Vítima do próprio fogo que atiçou, Barnabas não apenas perde sua amada como é transformado em vampiro por Angelique, que, como última vingança, o sepulta, acorrentado, em um caixão. O plano era deixá-lo assim por toda a eternidade, mas a bruxa não previu que, dois séculos mais tarde, no início da década de 1970, um empreendimento imobiliário desenterraria o vampiro.

Nesse confronto com a nova realidade e comportamentos, em especial com hippies tardios, o rock e as novas tecnologias, a produção encontra seu maior trunfo para concretizar seu humor. Quanto mais refratário e ignorante Barnabas é diante do que o cerca, mais inventiva é a comédia.

Esse complexo novo mundo é simbolizado pelos seus descendentes em Collinsport, uma família tão perturbada quanto decadente, liderada pela matriarca Elizabeth (Michelle Pfeiffer, que pediu o papel ao diretor). Estão lá alguns dos conflitos mais interessantes provocados pela adolescente rebelde (Chloë Grace Moretz, de “Kick-Ass”), a psiquiatra bêbada (Helena Bonham Carter, na sétima participação nos filmes do marido Burton), o mordomo ranzinza (Jackie Earle Haley) e o garoto que vê fantasmas (Gulliver McGrath, de “A Invenção de Hugo Cabret”).

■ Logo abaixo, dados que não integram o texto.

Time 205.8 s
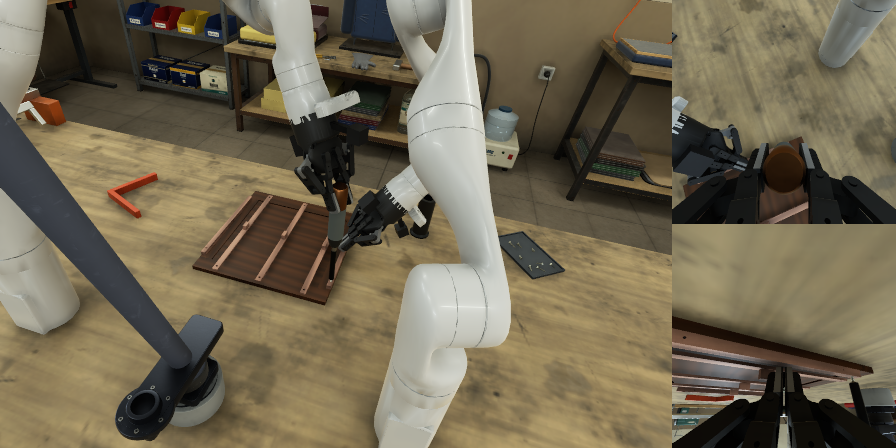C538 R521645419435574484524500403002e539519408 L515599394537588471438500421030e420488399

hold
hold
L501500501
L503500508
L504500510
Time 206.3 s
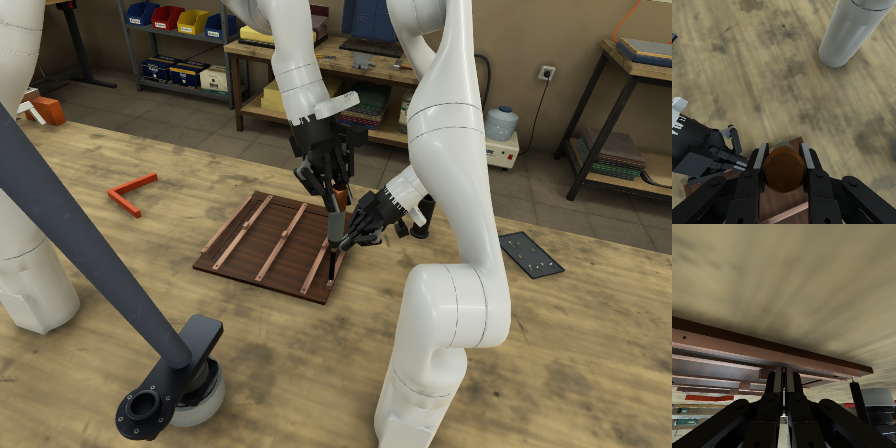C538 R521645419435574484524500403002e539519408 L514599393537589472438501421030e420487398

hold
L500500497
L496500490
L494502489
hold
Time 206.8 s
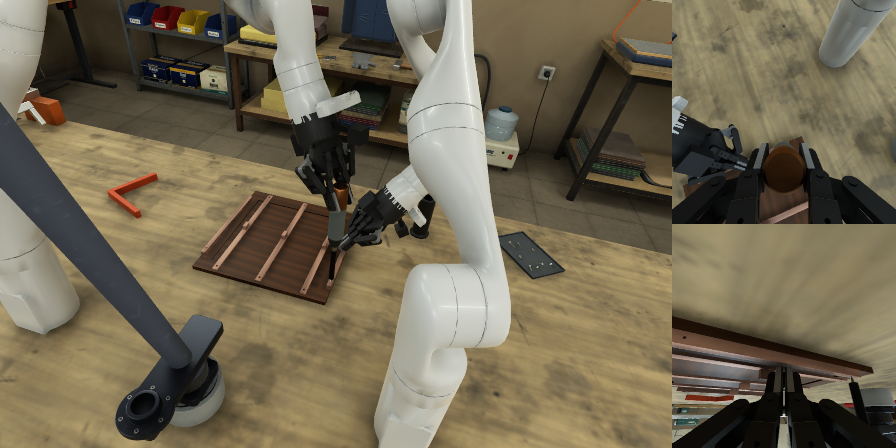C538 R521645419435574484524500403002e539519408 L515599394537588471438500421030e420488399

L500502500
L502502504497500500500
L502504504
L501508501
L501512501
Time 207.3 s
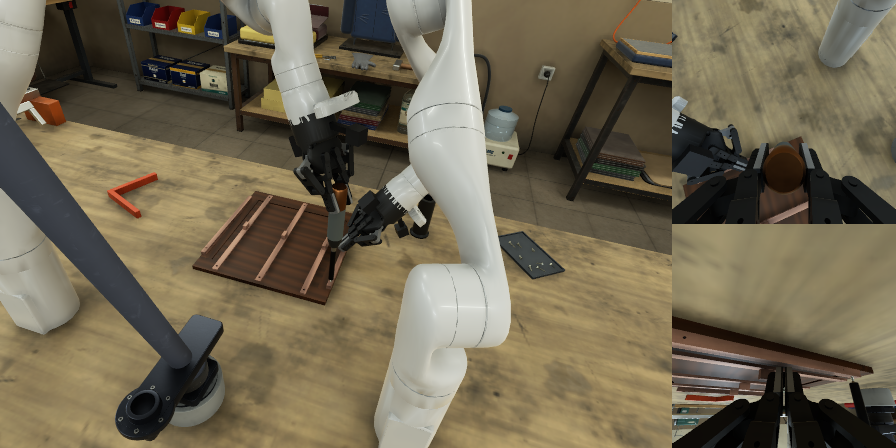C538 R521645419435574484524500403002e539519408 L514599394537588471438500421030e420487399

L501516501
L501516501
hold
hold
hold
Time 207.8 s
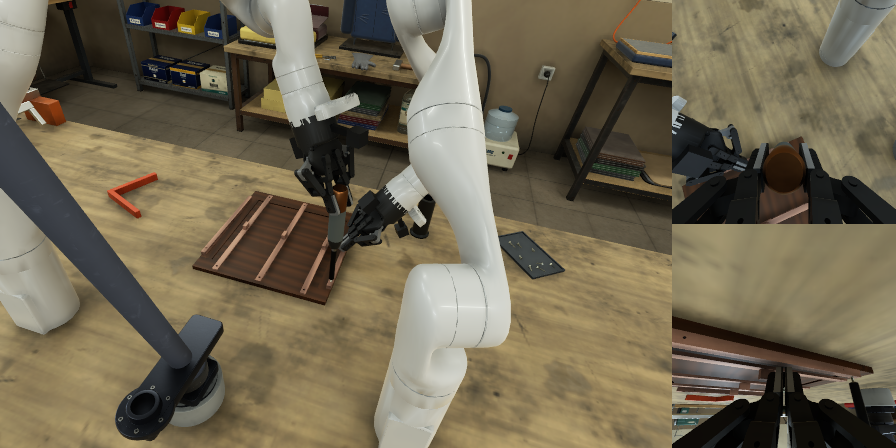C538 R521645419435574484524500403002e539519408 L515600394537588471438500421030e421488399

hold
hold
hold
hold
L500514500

Se Barnabas não pode mudar o que vê a sua volta, pelo menos tentará recuperar o prestígio dos Collins. Para isso, o protagonista enfrenta sua antiga algoz Angelique, agora uma rica empresária da cidade. Mais do que uma rival, a bruxa imortal é também uma amante cruel, o que torna tudo muito mais divertido.

O que se pode estranhar nesta produção de Burton são as inexplicáveis rupturas do roteiro ao longo da projeção. A mais visível é a linha do humor, simplesmente descartada quando dá lugar a um rocambolesco desfecho. E o que dizer da personagem Victoria (de novo Bella Heathcote), apresentada no início com pompas de heroína e reencarnação de Josette, que simplesmente vai sumindo da trama até um pequeno papel coadjuvante?

Com participações especiais do ator veterano Christopher Lee e do roqueiro Alice Cooper, como ele mesmo, “Sombras da Noite” é um trabalho entre amigos, amparado na competência de um elenco estelar. Como parceria entre Burton e Depp, talvez a nova produção pareça menor frente à primeira, “Edward Mãos de Tesoura” (1990), ou mesmo de “Ed Wood” (1994) e “Sweeney Todd – O Barbeiro Demoníaco da Rua Fleet” (2007). Mas nunca é irrelevante, como sempre atesta o talento de Burton e Depp.